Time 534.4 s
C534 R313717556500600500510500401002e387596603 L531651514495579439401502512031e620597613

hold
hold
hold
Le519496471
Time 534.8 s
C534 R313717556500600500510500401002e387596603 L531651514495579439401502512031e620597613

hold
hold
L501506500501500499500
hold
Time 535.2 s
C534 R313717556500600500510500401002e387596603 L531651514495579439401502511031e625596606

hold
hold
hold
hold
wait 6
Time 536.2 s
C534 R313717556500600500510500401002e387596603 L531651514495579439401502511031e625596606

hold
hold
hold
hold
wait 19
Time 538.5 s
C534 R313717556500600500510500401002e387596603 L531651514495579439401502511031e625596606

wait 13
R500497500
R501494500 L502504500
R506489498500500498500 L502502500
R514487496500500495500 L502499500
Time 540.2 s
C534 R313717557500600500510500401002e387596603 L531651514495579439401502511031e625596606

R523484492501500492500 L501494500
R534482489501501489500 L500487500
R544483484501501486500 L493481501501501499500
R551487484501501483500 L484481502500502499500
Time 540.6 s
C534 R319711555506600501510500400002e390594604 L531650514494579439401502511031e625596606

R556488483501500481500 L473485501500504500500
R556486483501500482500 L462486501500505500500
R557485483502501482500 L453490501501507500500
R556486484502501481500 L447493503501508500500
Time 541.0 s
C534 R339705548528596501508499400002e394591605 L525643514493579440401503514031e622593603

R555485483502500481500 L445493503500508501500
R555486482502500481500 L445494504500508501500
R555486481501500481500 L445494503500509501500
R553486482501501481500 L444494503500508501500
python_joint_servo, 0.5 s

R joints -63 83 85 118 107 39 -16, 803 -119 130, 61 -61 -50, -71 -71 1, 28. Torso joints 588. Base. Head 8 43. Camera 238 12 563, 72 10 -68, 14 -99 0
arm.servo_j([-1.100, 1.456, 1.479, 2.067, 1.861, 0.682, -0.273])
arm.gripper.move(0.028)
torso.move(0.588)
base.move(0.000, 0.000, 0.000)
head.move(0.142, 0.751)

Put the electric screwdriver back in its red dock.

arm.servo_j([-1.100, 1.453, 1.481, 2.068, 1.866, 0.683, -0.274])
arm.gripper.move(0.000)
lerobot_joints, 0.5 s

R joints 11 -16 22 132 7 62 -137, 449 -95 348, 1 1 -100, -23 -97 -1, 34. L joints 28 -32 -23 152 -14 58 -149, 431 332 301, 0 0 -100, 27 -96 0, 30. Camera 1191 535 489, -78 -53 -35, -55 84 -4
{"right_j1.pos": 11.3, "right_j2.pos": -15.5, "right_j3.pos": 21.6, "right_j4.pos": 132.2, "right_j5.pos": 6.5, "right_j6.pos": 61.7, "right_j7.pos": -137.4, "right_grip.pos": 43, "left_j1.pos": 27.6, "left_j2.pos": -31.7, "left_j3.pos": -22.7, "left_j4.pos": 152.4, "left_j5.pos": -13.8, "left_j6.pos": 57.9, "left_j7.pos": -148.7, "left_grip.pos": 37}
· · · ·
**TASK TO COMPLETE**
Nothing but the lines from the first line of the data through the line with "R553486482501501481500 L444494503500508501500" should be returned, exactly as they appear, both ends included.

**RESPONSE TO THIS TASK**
Time 534.4 s
C534 R313717556500600500510500401002e387596603 L531651514495579439401502512031e620597613

hold
hold
hold
Le519496471
Time 534.8 s
C534 R313717556500600500510500401002e387596603 L531651514495579439401502512031e620597613

hold
hold
L501506500501500499500
hold
Time 535.2 s
C534 R313717556500600500510500401002e387596603 L531651514495579439401502511031e625596606

hold
hold
hold
hold
wait 6
Time 536.2 s
C534 R313717556500600500510500401002e387596603 L531651514495579439401502511031e625596606

hold
hold
hold
hold
wait 19
Time 538.5 s
C534 R313717556500600500510500401002e387596603 L531651514495579439401502511031e625596606

wait 13
R500497500
R501494500 L502504500
R506489498500500498500 L502502500
R514487496500500495500 L502499500
Time 540.2 s
C534 R313717557500600500510500401002e387596603 L531651514495579439401502511031e625596606

R523484492501500492500 L501494500
R534482489501501489500 L500487500
R544483484501501486500 L493481501501501499500
R551487484501501483500 L484481502500502499500
Time 540.6 s
C534 R319711555506600501510500400002e390594604 L531650514494579439401502511031e625596606

R556488483501500481500 L473485501500504500500
R556486483501500482500 L462486501500505500500
R557485483502501482500 L453490501501507500500
R556486484502501481500 L447493503501508500500
Time 541.0 s
C534 R339705548528596501508499400002e394591605 L525643514493579440401503514031e622593603

R555485483502500481500 L445493503500508501500
R555486482502500481500 L445494504500508501500
R555486481501500481500 L445494503500509501500
R553486482501501481500 L444494503500508501500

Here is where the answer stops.